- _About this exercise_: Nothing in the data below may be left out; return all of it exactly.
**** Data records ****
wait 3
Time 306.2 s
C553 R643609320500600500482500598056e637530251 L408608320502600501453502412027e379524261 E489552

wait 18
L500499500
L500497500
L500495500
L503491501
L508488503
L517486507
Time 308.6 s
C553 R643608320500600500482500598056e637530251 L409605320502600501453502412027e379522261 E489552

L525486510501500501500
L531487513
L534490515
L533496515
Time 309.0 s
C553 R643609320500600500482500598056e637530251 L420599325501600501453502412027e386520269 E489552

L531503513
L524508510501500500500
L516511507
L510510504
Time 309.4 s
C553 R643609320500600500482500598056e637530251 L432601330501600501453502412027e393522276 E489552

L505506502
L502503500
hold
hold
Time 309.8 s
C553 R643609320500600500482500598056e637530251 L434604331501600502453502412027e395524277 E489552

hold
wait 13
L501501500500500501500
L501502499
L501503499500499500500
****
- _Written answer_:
wait 3
Time 306.2 s
C553 R643609320500600500482500598056e637530251 L408608320502600501453502412027e379524261 E489552

wait 18
L500499500
L500497500
L500495500
L503491501
L508488503
L517486507
Time 308.6 s
C553 R643608320500600500482500598056e637530251 L409605320502600501453502412027e379522261 E489552

L525486510501500501500
L531487513
L534490515
L533496515
Time 309.0 s
C553 R643609320500600500482500598056e637530251 L420599325501600501453502412027e386520269 E489552

L531503513
L524508510501500500500
L516511507
L510510504
Time 309.4 s
C553 R643609320500600500482500598056e637530251 L432601330501600501453502412027e393522276 E489552

L505506502
L502503500
hold
hold
Time 309.8 s
C553 R643609320500600500482500598056e637530251 L434604331501600502453502412027e395524277 E489552

hold
wait 13
L501501500500500501500
L501502499
L501503499500499500500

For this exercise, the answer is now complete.